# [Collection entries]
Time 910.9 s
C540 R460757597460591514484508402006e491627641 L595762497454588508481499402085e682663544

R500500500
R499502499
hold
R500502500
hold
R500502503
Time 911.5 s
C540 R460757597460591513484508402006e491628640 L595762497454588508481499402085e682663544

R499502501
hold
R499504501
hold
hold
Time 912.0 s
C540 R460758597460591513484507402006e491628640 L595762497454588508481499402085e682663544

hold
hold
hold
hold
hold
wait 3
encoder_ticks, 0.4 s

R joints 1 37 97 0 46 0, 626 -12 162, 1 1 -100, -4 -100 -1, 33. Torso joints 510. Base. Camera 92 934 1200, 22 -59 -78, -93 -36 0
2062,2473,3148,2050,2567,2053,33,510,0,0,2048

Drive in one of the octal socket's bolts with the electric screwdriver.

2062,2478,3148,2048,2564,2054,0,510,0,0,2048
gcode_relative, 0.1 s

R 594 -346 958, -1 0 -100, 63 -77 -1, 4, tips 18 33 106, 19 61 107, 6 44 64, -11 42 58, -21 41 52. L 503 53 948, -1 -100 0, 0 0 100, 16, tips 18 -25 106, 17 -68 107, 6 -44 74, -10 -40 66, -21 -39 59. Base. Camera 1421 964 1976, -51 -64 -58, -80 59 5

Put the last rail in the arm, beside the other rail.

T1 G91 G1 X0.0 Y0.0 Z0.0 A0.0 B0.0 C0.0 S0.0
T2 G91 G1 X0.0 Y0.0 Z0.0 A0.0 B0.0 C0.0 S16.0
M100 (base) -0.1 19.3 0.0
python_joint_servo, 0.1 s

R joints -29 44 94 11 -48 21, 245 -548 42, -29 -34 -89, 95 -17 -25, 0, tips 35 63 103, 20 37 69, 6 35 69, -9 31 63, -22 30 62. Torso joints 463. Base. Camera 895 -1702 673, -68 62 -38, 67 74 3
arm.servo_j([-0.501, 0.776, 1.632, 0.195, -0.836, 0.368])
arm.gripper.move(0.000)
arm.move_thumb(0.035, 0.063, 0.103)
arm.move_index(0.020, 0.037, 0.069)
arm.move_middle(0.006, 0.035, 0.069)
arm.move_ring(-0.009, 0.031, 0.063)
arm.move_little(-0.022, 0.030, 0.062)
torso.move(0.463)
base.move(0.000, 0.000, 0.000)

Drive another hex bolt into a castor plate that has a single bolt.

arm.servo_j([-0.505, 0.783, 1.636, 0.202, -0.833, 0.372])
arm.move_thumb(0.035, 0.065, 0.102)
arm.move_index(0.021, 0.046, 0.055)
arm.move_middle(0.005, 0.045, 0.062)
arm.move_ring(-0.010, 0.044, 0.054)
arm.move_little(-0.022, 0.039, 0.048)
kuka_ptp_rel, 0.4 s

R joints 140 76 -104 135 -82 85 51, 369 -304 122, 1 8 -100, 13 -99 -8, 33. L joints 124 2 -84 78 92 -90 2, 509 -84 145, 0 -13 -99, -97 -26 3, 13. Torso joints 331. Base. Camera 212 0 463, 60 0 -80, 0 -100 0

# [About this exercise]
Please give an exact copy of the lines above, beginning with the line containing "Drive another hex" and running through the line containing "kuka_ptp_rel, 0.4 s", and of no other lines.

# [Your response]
Drive another hex bolt into a castor plate that has a single bolt.

arm.servo_j([-0.505, 0.783, 1.636, 0.202, -0.833, 0.372])
arm.move_thumb(0.035, 0.065, 0.102)
arm.move_index(0.021, 0.046, 0.055)
arm.move_middle(0.005, 0.045, 0.062)
arm.move_ring(-0.010, 0.044, 0.054)
arm.move_little(-0.022, 0.039, 0.048)
kuka_ptp_rel, 0.4 s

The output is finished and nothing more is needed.